Which goes to show that Pompeo is happy to criticize process only when it most benefits him and the president.
Finally, Ambassador Yovanovitch was recalled from Ukraine in May — two months before she was scheduled to end her assignment. While it’s still unclear exactly why she came back to Washington, the whistleblower alleged it’s because she doesn’t subscribe to Trump’s belief that the work of Hunter Biden — Joe’s son — on the board of a Ukrainian gas company should be investigated.
On his call with Zelensky, according to a White House-released call summary, Trump said that “she’s going to go through some things.”
Usually a secretary of state gets involved before something like this happens and stands up for the most senior members in his employ. But not Pompeo.
“Morale at State is not good, and that was before Yovanovitch. So I can’t imagine it’s any better now,” said the former senior State official.
“He’s not defending State,” the official continued. “If he were, he would’ve pushed back on this. But he mostly sees his job as being on the right side of the president. He’ll defend the institution up to the point that he may cross Trump.”
And it’s not just on Ukraine-related issues that Pompeo behaves this way. It’s been clear since Pompeo’s first days in the administration that this is how he operates.
Pompeo survives by staying on Trump’s good side
In October 2017, then-CIA Director Pompeo took the stage at a prominent Washington think tank and promptly told a lie. NBC News’ Vivian Salama asked him: “Can you say, with absolute certainty, that the election results were not skewed as a result of Russian interference?”
“Yes,” Pompeo responded. “The intelligence community’s assessment is that the Russian meddling that took place did not affect the outcome of the election.”

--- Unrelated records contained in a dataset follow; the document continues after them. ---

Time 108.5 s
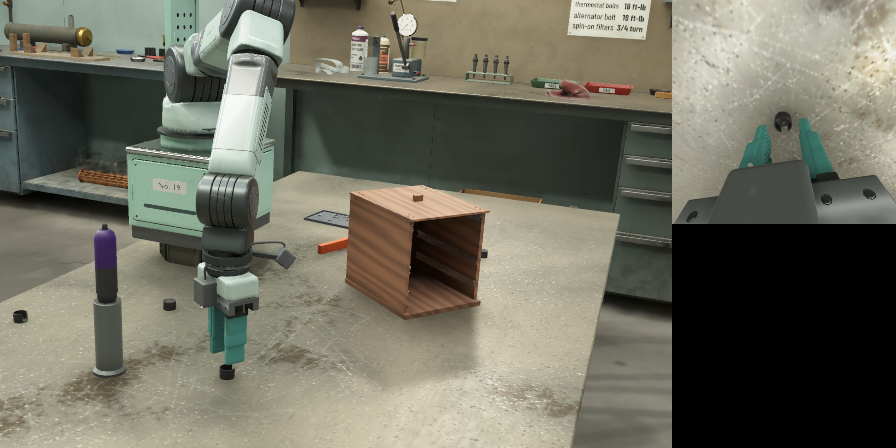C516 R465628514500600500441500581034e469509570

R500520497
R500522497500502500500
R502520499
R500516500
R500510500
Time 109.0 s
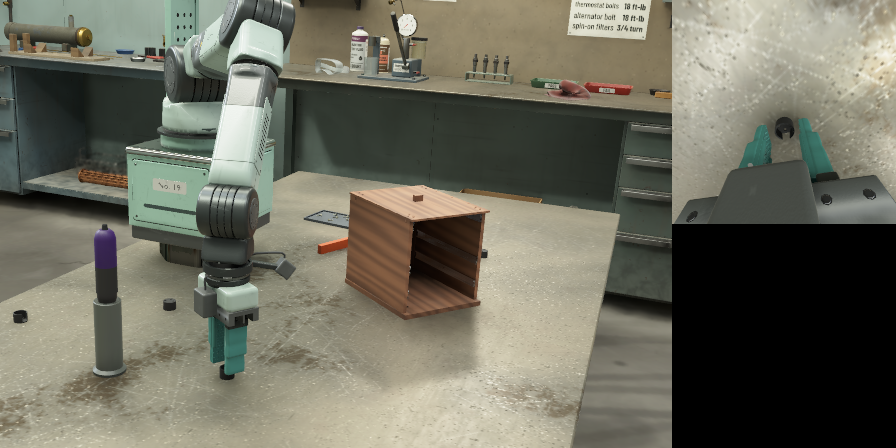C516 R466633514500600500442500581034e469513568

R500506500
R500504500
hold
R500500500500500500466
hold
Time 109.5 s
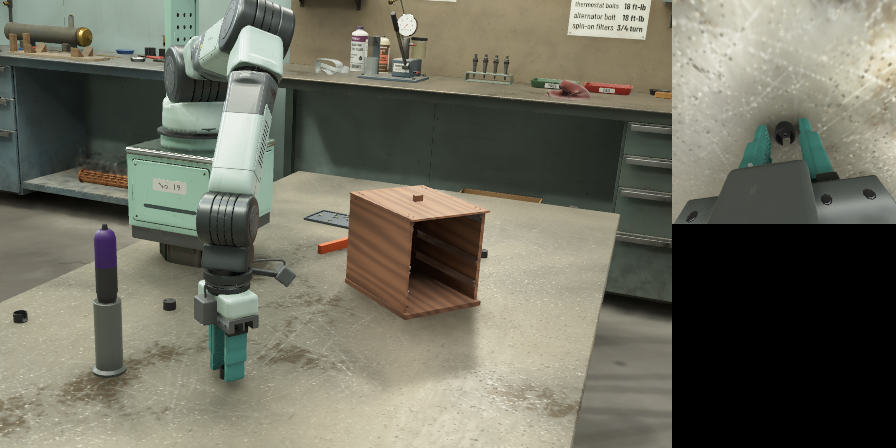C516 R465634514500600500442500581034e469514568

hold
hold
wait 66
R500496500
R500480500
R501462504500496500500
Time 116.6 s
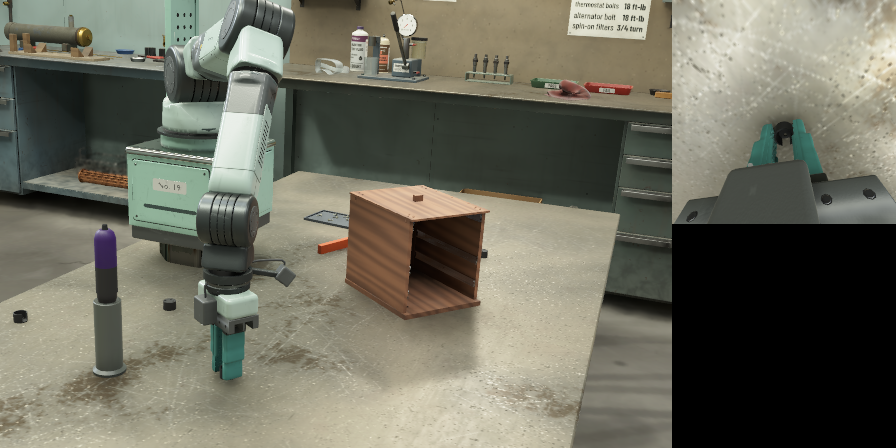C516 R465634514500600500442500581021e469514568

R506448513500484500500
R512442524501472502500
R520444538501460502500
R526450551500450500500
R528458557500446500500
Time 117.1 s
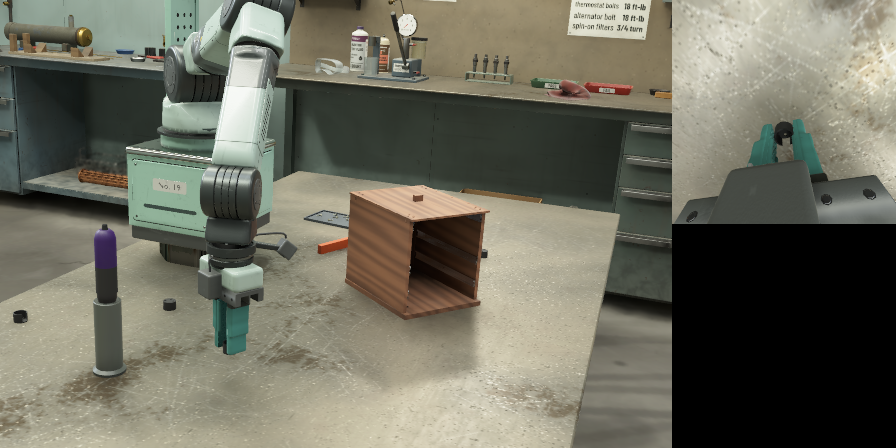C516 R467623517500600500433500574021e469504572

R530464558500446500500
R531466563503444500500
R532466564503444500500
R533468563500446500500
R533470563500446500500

The problem was that the assessment Pompeo referred to — which represented the collective judgment of the FBI, the National Security Agency, and the CIA — actually said something very different: “We did not make an assessment of the impact that Russian activities had on the outcome of the 2016 election.”

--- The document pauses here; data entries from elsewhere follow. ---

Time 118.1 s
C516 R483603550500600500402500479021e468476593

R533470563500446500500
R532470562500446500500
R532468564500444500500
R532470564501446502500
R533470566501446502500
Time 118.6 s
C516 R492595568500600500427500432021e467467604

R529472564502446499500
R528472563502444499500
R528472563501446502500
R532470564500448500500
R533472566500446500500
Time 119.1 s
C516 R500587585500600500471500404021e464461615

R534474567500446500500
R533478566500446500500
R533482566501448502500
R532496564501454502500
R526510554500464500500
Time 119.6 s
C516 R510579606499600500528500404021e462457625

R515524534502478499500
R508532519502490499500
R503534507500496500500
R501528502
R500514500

So why did Pompeo do this? To avoid angering Trump and stay in his good graces. That code has helped him outlast most other top administration officials, like former Defense Secretary Jim Mattis, to become the most powerful person in Trump’s Cabinet.
“Pompeo and Trump have a good personal relationship,” a State Department official told me last month. “I don’t really see much daylight between them.”
Even the president agrees. “I argue with everyone,” Trump told New York magazine in a 2018 interview. “Except Pompeo. I don’t think I’ve had an argument with Pompeo.”
That’s by design. Pompeo makes a point to bring up any policy disagreements directly and privately with the president. Pompeo is known as a staunch Iran hawk, for example, who has expressed desires for regime change. Trump, however, doesn’t want war with Tehran. It’s very likely that they’ve tussled on that issue behind closed doors. But once Trump chooses a course of action, it appears the secretary backs off.
And it makes sense for Pompeo to be deferential. He has political ambitions of his own and could use Trump’s help when the time comes. Plus, Trump despises anyone who disagrees with him openly, and it’s the secretary of state’s job to clearly articulate US foreign policy to a domestic and global audience. Pompeo defends his behavior in this way, saying it’s his duty to both inform but also defend Trump’s actions.
“I work hard for the president of the United States, who was constitutionally elected. He is my leader. My task is to share with him the best information,” Pompeo said during an August interview on CBS’s This Morning.
But as the Ukraine episode highlights, Pompeo purposefully does whatever he can to stay close to his leader — and not necessarily to do his job as he’s supposed to. “He’s like a heat-seeking missile for Trump’s ass,” a former US ambassador told the New Yorker in August.